Why does NixOS not have a rolling release system?

dschrempf · November 12, 2021, 5:00am

This is a question that has been nagging me for a long time. Why is it that we have releases with specific versions? Why not just have nix[pkgs,os]-stable, and nix[pkgs,os]-unstable? Nixpkgs and NixOS seem predestined to be rolling release.

I can see that there are some references to stateVersion in the Nixpkgs repository code. However, on first glance, most of them are avoidable. For example, for Nextcloud, services.nextcloud.package is set to a value dependent on the stateVersion.

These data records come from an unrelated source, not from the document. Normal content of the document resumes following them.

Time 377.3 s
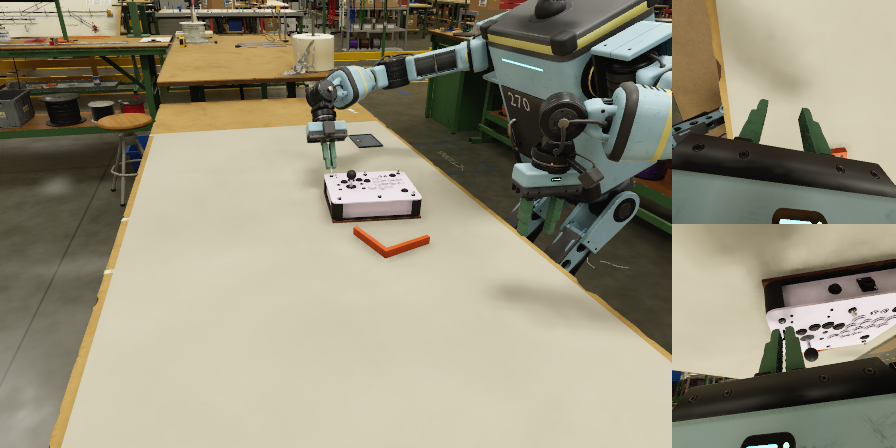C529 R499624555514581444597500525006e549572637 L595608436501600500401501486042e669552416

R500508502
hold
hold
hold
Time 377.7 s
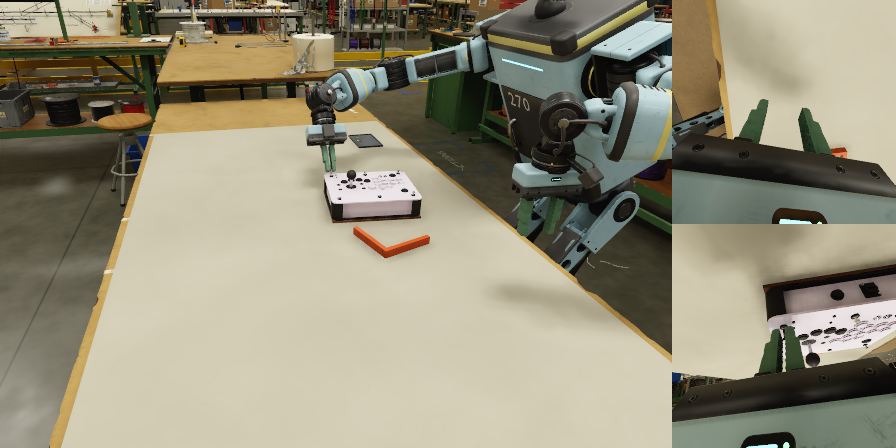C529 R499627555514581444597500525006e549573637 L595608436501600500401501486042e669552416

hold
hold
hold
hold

I suggest, making services.nextcloud.package a mandatory, and not an optional setting, in order to avoid usage of stateVersion.

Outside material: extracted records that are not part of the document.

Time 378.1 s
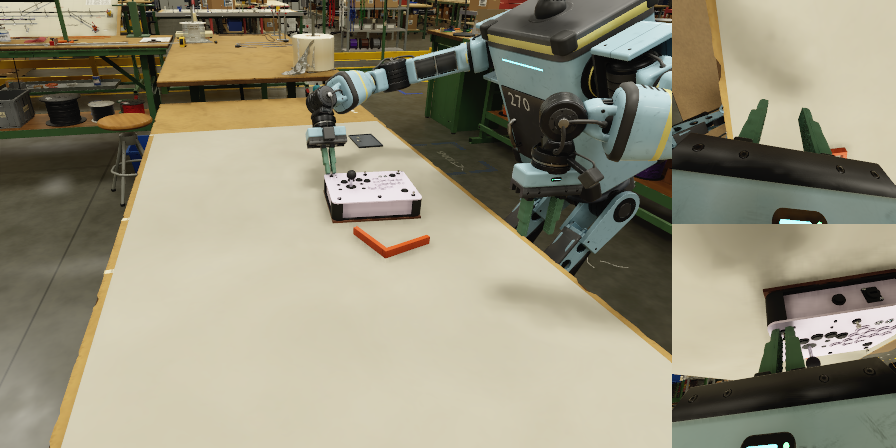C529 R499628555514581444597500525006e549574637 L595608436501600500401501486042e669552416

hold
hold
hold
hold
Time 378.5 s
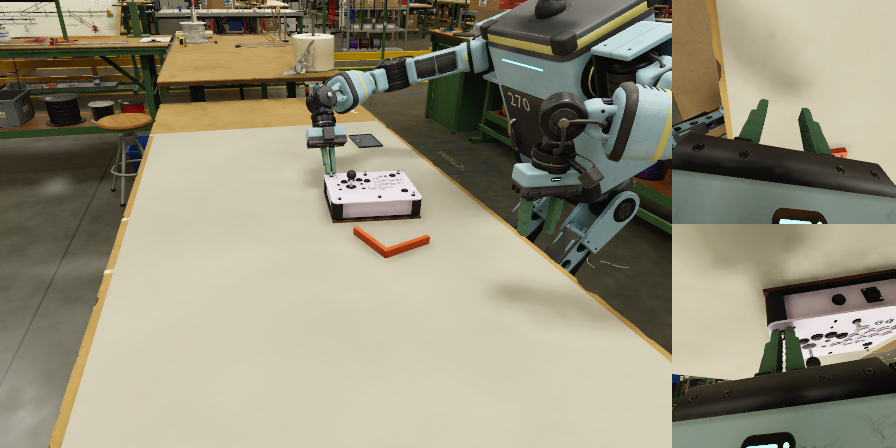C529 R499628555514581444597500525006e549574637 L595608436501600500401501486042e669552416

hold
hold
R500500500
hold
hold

I think with this handling, one could get rid of stateVersion altogether, greatly easing the release cycle process. On the other hand, I don’t have experience with the release cycle (ZHF, etc.). Maybe you can enlighten me?

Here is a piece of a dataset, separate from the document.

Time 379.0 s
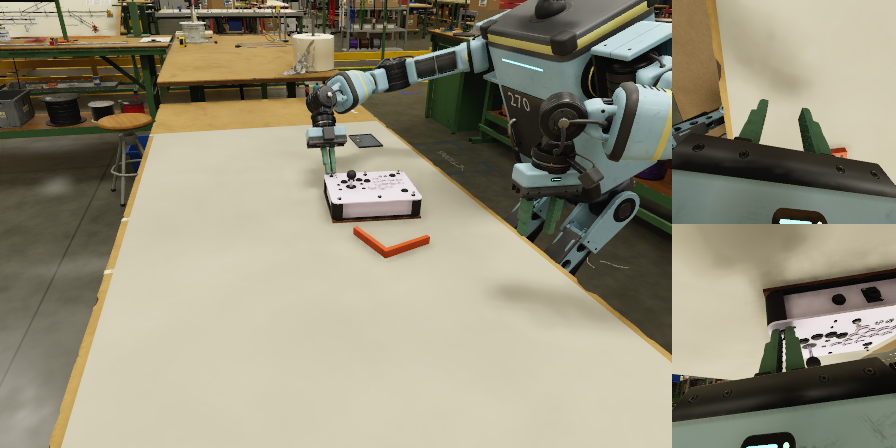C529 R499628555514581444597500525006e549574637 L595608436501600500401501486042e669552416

cdepillabout · November 12, 2021, 5:14am

Why not just have nix[pkgs,os]-stable , and nix[pkgs,os]-unstable ?

How would you imagine a nixpkgs-stable and nixos-stable work? That is, how would they be different from the current nixpkgs-unstable and nixos-unstable?

While I don’t run nixos-unstable, I know that there are a lot of people that do. I’m under the impression that it ends up being pretty “stable”. What additional guarantees would you want from a nixos-stable?

dschrempf · November 12, 2021, 5:30am

I imagine the stable channels lagging behind. I run nixos-unstable, and it is pretty stable, when the build succeeds. However, this is often not the case (For example, right now, filelock is missing from Python 2.).

uep · November 12, 2021, 6:27am

I think it’s relevant to ask what problem you expect or want it to solve.

One possible interpretation of -stable is that it’s an alias for the current release -21.05, and would switch to be an alias for -21.11 when (or shortly after) that release gets finalised. This solves the “problem” of having to explicitly call nix-channel to follow the “current release”.

Another possible interpretation is that you want a different (rolling) release cycle, either instead of, or in addition to, the current half-yearly releases. That solves a “problem” of releases having some stale versions of things.

This suggests something more like the latter case. But it’s not just a time-based criterion, there needs to be some other definition of “stable” and selection for which packages get promoted and when, which means a different QA and development process around release management.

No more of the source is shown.